I’ve been married for about eight months now. The past eight months have been absolutely wonderful and I praise God that He gave me my husband. I praise Him that He allowed me to experience such an amazing gift and to be a grand testament to His grace and love through my covenant marriage. Yet, I feel discontent in my own contentment. Let me explain.

I do not want to be in a different season of life. Yet, I am not comfortable with being okay where I am. We live a society that always expects something from people. For young people, it’s courting or dating, then an engagement, then marriage, then a house, then kids, then this or that. You get the point. Society always wants people chasing things. But, what happens if we don’t want to chase or race to the next step?

This is where I am, friends. I so desperately want to tell people I am joyful in my current season. Yet, I am afraid to be honest. I am afraid to let people know that what I am experiencing right now are, in fact, the desires of my heart.

Yes, I still have my fair share of trials. But, I am so grateful where I am. And I feel wrong. I feel disgusted. I am right where society wants me. I am giving in to the pressure. I am a peer pressure seeker and dweller. I always have been and I probably always will be.

In my deepest moments of confusion and doubt, I have to remind myself that I do not live according to the world’s standard, but according to God’s. I am resting in His peace. I am resting in the desires of my heart. I am resting where I am.

We are created for far more than a Catch-22 life so we cannot allow ourselves to live one. We cannot allow ourselves to get so caught up in what the world thinks of us. We cannot give into the lies that we aren’t good enough in some way or that what we are doing is not meeting a standard or expectation. We cannot be ashamed of the desires of our heart.

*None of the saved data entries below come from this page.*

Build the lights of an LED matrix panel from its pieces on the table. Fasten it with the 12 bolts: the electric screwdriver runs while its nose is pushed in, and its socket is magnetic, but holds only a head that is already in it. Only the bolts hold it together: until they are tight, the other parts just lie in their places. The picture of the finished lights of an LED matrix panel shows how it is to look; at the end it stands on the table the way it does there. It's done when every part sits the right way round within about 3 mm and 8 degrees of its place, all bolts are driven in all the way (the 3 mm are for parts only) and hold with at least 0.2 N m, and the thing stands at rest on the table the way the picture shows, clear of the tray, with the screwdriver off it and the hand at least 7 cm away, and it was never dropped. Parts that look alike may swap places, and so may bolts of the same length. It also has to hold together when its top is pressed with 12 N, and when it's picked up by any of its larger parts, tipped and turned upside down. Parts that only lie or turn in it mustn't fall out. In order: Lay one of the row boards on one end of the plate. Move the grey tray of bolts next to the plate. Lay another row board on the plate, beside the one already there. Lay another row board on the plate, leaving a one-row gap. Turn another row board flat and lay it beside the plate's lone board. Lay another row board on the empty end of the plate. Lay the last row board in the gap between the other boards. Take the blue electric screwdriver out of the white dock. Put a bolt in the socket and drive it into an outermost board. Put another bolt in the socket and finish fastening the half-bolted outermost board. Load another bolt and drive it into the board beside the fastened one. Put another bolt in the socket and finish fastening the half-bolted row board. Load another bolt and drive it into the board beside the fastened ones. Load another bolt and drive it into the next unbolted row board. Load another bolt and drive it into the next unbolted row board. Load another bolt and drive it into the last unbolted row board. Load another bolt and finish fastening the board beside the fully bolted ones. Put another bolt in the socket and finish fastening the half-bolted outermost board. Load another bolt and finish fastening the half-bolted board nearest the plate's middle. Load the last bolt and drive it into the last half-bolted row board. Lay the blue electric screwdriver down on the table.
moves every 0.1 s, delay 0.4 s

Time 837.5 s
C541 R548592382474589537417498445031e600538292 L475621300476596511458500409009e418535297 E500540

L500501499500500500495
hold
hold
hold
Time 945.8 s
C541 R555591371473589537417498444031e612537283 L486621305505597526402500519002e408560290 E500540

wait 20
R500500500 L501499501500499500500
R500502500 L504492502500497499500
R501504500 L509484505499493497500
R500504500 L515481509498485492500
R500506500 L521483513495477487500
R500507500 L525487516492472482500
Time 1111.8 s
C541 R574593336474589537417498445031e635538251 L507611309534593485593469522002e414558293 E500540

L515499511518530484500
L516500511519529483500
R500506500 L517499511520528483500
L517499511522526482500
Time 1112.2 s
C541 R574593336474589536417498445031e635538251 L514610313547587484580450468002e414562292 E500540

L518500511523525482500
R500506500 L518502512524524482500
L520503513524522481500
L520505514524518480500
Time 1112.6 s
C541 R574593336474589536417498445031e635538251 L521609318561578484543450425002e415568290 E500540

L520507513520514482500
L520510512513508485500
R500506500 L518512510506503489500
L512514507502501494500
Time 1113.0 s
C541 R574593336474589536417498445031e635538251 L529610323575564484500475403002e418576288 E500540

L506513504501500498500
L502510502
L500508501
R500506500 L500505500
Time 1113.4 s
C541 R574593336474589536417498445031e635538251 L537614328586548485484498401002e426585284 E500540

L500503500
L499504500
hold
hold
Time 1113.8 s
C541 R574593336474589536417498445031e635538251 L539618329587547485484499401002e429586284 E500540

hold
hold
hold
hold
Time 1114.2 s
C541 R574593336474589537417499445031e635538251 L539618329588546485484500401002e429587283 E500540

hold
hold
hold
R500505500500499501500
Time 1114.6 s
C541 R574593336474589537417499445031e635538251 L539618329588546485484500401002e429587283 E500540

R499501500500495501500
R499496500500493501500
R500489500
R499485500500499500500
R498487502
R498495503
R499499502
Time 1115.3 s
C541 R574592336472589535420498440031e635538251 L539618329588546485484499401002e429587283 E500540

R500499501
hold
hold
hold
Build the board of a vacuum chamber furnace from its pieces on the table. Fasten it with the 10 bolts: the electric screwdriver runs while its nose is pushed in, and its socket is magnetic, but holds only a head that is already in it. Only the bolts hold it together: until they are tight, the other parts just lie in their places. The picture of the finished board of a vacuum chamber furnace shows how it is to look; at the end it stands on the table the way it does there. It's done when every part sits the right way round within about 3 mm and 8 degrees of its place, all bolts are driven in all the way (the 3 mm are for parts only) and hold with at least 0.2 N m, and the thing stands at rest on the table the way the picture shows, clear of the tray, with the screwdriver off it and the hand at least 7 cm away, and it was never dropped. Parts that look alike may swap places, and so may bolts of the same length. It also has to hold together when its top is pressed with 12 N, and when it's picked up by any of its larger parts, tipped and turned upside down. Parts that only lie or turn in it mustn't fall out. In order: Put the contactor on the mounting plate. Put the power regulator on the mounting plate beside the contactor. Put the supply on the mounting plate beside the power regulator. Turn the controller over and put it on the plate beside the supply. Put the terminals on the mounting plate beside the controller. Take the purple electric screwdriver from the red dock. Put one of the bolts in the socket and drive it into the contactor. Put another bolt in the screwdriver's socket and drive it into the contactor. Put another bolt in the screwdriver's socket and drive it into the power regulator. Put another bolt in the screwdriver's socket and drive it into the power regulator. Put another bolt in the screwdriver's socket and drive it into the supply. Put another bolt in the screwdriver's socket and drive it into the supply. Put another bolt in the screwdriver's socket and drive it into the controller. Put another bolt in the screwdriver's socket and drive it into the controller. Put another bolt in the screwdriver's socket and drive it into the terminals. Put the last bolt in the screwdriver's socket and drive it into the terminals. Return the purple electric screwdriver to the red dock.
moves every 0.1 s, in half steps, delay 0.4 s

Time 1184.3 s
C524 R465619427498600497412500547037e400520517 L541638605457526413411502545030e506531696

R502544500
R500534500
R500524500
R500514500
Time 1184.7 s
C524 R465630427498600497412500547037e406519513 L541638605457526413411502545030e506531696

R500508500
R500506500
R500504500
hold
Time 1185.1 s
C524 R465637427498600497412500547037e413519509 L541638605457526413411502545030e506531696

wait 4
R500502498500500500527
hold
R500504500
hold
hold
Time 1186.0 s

Yet, we cannot fight a change in them either. I know that one day I may not be satisfied with where I am or with what I am doing.

As of right now, though, I am not going to create a false discontentment to please others, nor should you.

I leave you with this, be gracious towards others. Be observant. Don’t try to pressure people into changing their current season of life because it’s not what you expect of them. It’s awkward and uncomfortable. Be rest assured that even though others may not be living the life you think they should, they are living the life God has planned for them.